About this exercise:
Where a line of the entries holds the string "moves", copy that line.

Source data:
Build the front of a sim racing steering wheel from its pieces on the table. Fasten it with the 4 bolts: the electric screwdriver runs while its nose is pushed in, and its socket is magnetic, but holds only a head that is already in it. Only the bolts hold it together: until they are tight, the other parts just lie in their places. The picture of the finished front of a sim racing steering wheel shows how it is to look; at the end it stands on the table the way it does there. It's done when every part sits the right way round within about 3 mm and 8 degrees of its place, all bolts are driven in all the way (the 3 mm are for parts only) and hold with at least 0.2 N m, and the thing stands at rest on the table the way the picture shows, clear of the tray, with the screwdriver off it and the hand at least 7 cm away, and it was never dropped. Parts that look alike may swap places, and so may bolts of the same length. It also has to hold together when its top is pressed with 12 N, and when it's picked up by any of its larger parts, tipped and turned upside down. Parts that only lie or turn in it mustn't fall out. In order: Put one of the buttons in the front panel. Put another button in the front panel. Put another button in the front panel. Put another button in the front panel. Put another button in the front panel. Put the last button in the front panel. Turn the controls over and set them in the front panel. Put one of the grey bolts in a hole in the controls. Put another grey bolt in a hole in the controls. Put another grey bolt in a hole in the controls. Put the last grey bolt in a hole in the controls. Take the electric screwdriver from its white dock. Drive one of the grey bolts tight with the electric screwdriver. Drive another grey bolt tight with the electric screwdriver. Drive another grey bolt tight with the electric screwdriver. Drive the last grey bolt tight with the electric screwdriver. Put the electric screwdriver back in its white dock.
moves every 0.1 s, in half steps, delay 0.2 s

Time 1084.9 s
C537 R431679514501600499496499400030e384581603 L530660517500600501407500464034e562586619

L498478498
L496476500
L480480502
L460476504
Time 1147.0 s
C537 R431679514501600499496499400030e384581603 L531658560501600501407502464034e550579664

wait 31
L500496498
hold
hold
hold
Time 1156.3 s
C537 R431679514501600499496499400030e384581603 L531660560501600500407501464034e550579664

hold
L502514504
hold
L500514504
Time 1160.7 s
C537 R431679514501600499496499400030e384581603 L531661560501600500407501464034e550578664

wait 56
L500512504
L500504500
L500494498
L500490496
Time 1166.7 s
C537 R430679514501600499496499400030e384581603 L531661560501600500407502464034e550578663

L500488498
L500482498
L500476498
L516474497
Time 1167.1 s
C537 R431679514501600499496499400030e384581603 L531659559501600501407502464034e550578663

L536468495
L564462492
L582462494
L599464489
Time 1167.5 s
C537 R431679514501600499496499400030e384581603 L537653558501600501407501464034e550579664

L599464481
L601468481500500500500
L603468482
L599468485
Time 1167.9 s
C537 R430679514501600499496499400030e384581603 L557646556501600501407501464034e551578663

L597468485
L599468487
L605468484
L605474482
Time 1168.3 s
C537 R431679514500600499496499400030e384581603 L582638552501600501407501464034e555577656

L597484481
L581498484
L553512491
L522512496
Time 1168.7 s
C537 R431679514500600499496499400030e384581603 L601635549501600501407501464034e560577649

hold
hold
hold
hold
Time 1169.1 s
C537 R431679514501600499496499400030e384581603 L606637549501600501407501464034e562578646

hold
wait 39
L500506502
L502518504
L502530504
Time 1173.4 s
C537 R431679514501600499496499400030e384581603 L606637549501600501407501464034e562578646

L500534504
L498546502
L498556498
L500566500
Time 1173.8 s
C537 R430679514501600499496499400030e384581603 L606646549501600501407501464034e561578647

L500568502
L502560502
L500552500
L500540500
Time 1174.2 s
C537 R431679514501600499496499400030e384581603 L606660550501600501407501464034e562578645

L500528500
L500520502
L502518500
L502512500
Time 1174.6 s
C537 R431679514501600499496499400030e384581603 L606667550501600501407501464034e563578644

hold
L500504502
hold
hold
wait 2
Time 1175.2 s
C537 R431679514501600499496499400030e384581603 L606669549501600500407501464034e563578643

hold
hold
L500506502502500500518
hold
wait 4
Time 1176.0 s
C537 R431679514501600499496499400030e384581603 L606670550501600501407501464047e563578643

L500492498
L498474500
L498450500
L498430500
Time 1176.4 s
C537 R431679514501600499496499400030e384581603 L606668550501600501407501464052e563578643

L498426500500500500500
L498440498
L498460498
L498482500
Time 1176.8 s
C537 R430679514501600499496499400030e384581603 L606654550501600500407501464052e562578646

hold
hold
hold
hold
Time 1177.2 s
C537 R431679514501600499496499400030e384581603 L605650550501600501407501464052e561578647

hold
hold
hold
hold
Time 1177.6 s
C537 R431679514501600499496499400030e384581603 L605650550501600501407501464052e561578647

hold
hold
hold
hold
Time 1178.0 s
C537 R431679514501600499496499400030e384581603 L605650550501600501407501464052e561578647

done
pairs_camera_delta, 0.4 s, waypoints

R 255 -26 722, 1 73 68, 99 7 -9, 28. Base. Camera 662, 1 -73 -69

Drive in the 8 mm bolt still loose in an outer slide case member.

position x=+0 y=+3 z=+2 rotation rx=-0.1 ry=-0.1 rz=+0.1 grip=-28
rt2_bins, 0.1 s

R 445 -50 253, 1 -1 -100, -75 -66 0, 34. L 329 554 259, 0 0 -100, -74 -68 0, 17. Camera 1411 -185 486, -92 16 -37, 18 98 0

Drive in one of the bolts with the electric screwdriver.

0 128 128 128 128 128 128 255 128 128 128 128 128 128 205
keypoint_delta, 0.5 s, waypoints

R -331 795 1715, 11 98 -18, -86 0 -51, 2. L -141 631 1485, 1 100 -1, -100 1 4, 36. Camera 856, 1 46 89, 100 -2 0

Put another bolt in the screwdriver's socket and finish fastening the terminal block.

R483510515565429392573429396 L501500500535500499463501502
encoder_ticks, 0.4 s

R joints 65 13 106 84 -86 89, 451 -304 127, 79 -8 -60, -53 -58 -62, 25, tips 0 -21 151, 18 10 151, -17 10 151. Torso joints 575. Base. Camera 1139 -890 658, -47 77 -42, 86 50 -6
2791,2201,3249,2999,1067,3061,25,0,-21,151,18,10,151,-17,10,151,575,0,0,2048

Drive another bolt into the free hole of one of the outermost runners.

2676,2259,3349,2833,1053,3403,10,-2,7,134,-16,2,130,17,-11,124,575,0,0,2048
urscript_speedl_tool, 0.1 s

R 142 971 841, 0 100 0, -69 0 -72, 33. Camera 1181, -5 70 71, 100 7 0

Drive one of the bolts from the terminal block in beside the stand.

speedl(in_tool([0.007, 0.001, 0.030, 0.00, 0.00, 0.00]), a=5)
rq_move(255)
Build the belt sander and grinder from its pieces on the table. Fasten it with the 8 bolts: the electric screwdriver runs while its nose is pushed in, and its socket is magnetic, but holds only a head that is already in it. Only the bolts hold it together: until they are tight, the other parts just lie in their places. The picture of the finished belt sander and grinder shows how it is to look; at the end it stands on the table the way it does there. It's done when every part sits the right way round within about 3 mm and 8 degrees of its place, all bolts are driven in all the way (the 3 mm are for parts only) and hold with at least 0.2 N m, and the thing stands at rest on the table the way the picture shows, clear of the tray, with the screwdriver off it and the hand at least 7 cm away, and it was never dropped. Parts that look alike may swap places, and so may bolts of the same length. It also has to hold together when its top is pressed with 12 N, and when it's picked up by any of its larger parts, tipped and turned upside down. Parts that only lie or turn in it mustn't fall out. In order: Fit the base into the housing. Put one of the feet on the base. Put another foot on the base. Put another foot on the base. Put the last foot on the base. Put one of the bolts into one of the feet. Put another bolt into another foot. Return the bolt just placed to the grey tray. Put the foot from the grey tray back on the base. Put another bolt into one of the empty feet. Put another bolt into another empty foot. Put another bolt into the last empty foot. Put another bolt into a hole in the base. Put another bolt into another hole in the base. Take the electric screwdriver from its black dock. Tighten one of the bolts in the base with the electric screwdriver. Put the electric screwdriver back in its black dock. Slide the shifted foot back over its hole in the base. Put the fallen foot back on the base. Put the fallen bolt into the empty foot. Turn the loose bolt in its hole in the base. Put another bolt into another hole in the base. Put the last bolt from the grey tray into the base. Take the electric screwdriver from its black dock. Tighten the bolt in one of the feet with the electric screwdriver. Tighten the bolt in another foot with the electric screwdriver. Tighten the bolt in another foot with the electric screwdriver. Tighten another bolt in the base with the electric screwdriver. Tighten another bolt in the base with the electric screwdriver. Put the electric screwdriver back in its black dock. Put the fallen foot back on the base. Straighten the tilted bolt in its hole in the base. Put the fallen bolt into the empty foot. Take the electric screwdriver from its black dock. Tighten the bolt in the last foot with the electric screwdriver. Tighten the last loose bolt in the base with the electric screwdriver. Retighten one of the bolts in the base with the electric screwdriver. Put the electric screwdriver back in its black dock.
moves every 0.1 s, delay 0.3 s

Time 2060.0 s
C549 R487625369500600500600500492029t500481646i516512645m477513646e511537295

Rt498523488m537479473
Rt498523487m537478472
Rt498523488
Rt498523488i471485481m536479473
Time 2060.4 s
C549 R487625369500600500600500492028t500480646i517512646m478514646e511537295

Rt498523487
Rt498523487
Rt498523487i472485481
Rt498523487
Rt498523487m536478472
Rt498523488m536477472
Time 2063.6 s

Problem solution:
moves every 0.1 s, in half steps, delay 0.2 s
moves every 0.1 s, delay 0.3 s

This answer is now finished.